Thursday, December 23, 2021

December 21, 2021

Capping off this year, my son was just admitted to the hospital (he’s been there since about 4:30am when he woke me) for a gut infection—no holes, thankfully!—and getting IV pain meds and antibiotics. Since there is still COVID (Delta, Omicron, fa-la-la-la-la), he had to be tested for that before admittance and they had to give him a chest x-ray in addition to the CT. This poor young man has really been through the wringer! Please, please, let the biologic (Entyvio) work so that he can go into remission. If anyone deserves a break, he does. 

Yesterday, Monday, I drove Robert to KU Medical Center to see Dr. Fox. He was referred to KU by Dr. Jake Deister, the doctor who did his full left shoulder replacement (stemming from a fall at work in June of 2019). In January of 2020, he fell and broke the right shoulder, but no surgery was necessary. Last month, November 2021, he fell when he was helping me push Ethan’s car into the driveway and broke the arm just under the implant. We took him to Hiawatha Hospital where they x-rayed and scanned him at least three times, but couldn’t really see what was wrong. 

They could tell he had a broken arm, but they couldn’t understand what they were seeing in his shoulder and upper arm. The reason for that become clear as Dr. Fox looked at all the x-rays (including the ones his staff took yesterday). The implant, he said, had come loose. In fact, it had been loose for some time and had broken the bone running parallel to it, causing bone loss and pain for Robert. Six weeks into this poor man’s third broken bone, we find out the break in November might have been a blessing in disguise—showing us why he’d been in pain so long. 

I’ve never seen a doctor so furious as Dr. Fox was after examining Robert and viewing the x-rays.
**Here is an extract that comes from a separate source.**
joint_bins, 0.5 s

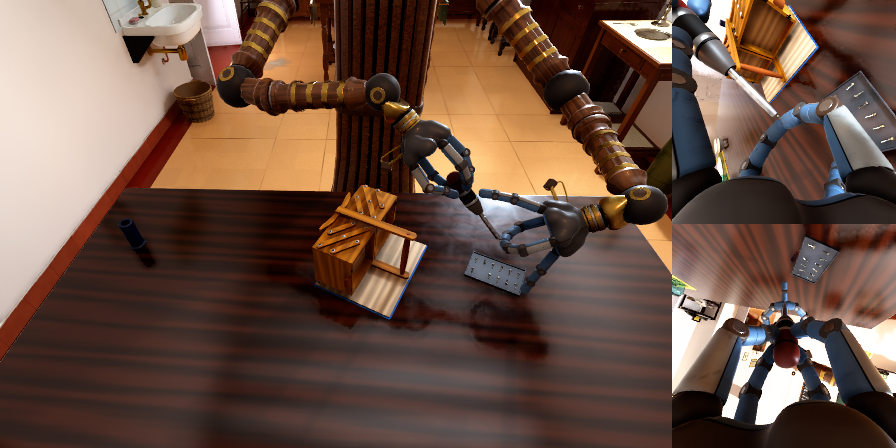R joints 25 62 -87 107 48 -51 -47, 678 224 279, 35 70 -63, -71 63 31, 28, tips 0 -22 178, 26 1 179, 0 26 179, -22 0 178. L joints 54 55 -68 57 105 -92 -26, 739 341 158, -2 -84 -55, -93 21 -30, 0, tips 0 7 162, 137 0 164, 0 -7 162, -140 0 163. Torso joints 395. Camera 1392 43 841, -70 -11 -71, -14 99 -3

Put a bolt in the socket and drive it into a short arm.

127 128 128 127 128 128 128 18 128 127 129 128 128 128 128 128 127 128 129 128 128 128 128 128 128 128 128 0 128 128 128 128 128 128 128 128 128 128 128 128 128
He needed several moments of silence as he tried to determine what to say to us. When he told us that the implant had failed, likely due to faulty work by the other surgeon and certainly faulty after care, we were both stunned into silence. We both felt so betrayed and so angry that it was difficult to speak. Once Dr. Fox got himself into control, he said he would take care of Robert. He told us he was concerned that there might be infection around the implant, so Robert is going back to KU on Thursday (with Cathleen this time, I don’t have enough days off right now) to get his shoulder aspirated and speak with the anesthesiologist. Then the fluid needs to be cultured for two weeks and he’ll have a virtual visit with Dr. Fox to discuss the surgery. It’s scheduled for January 11, 2022.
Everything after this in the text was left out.